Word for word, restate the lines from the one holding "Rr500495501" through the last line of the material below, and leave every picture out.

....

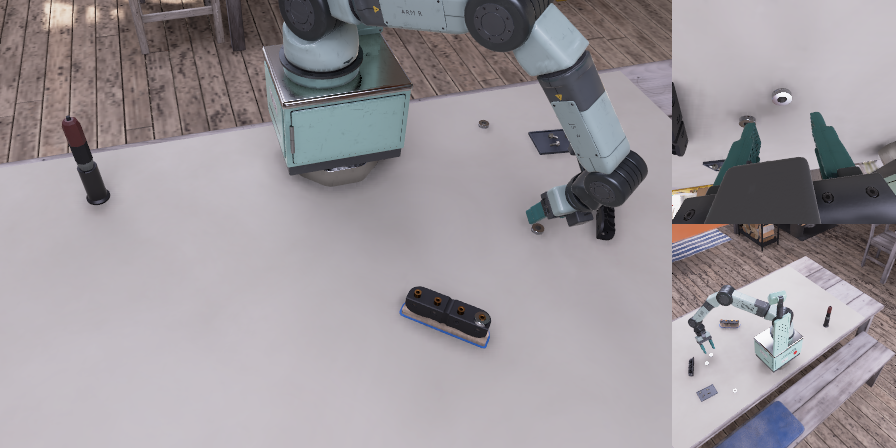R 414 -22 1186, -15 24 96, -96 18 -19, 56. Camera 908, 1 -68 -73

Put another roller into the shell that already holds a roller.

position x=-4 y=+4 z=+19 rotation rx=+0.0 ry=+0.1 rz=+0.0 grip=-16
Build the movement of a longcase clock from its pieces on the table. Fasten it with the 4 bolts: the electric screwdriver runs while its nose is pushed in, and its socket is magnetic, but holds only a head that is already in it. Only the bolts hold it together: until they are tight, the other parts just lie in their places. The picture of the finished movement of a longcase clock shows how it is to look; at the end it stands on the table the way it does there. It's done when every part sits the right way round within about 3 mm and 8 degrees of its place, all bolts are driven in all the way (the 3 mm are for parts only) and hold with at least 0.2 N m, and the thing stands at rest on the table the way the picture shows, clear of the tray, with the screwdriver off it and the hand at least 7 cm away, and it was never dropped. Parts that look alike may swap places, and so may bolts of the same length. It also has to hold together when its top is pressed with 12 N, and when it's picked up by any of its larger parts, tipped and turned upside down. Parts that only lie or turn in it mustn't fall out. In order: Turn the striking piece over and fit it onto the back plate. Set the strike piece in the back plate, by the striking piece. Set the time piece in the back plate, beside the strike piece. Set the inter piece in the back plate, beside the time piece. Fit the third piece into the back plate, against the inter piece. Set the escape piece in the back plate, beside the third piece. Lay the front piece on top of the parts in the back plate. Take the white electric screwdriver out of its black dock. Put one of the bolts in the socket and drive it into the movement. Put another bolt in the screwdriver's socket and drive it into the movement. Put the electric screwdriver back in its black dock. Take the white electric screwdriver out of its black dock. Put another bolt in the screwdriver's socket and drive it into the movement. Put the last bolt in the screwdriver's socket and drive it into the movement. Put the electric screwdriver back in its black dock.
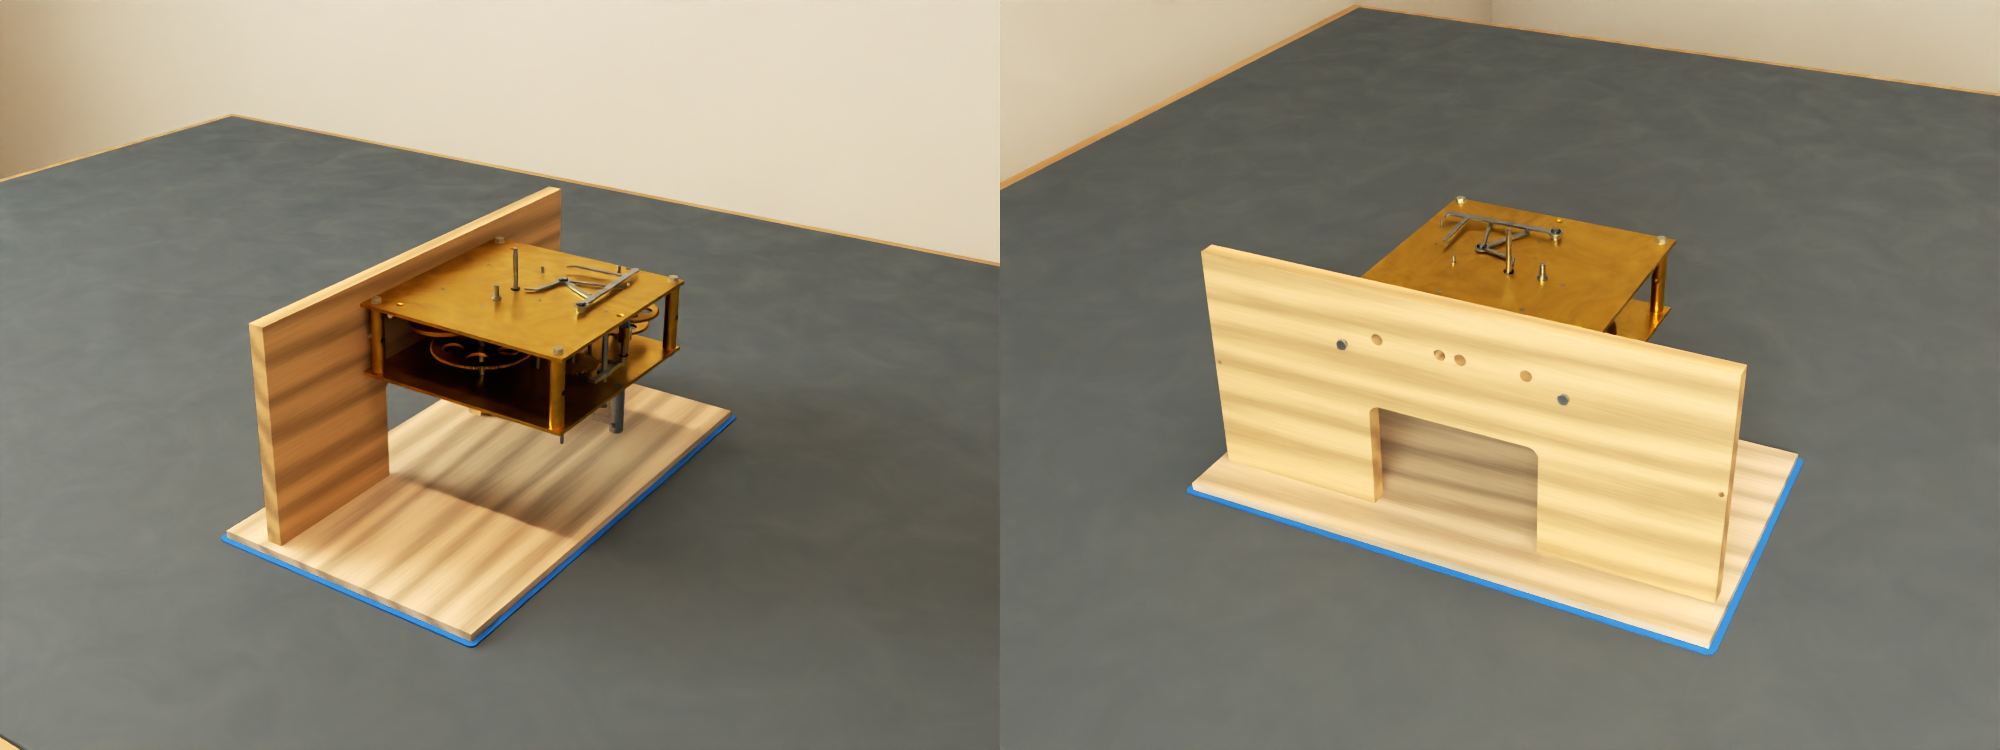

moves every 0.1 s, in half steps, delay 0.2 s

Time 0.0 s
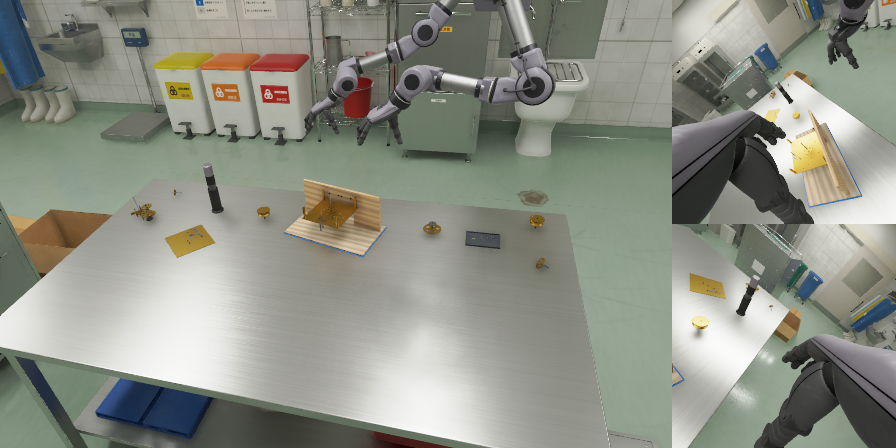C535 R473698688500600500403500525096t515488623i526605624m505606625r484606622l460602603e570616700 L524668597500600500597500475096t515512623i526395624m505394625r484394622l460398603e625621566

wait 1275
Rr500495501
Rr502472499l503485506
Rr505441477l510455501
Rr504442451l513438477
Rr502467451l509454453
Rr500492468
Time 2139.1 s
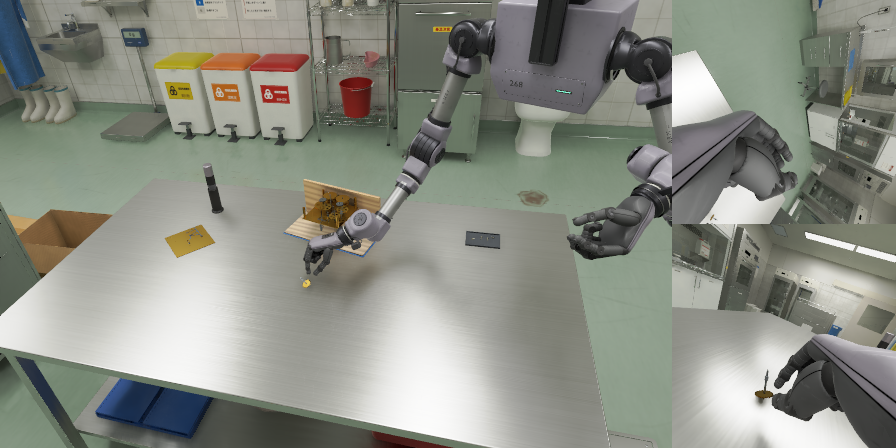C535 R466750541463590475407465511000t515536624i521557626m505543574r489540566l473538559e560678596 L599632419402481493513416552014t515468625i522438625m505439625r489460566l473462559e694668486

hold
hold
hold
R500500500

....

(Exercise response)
Rr500495501
Rr502472499l503485506
Rr505441477l510455501
Rr504442451l513438477
Rr502467451l509454453
Rr500492468
Time 2139.1 s
C535 R466750541463590475407465511000t515536624i521557626m505543574r489540566l473538559e560678596 L599632419402481493513416552014t515468625i522438625m505439625r489460566l473462559e694668486

hold
hold
hold
R500500500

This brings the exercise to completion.